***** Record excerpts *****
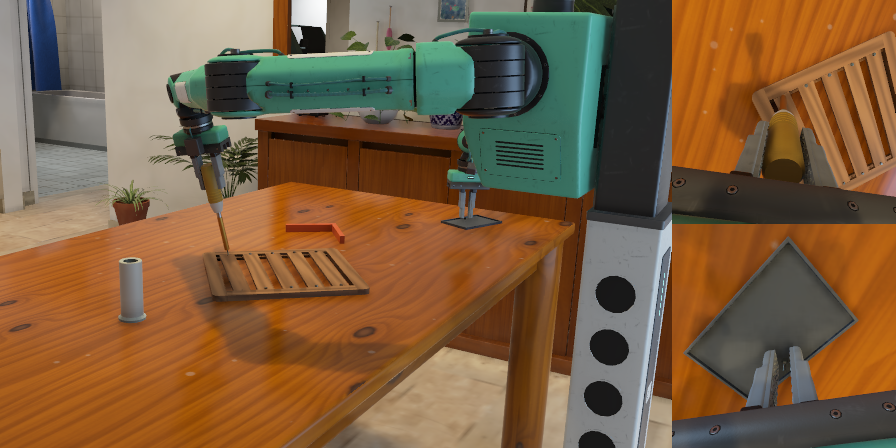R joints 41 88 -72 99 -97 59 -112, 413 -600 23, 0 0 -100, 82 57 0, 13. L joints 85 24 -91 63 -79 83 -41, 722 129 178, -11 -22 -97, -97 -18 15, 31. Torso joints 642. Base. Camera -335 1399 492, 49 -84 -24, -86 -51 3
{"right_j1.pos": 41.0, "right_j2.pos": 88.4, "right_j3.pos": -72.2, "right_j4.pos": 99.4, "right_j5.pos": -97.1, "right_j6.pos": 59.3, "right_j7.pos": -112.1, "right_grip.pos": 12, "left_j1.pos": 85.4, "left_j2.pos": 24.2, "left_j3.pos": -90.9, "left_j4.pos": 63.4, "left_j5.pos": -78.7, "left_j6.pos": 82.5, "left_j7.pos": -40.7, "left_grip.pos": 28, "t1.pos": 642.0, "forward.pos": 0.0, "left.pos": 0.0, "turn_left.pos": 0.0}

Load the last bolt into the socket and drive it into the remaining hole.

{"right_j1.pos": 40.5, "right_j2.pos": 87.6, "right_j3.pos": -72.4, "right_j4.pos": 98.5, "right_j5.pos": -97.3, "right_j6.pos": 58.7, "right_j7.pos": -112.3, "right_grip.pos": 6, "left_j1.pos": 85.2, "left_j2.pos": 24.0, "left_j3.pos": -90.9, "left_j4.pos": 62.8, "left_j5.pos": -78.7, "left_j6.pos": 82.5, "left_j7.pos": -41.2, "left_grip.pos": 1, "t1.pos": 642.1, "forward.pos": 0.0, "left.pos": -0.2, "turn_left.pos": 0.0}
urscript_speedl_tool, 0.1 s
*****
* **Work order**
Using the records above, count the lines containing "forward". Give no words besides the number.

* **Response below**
2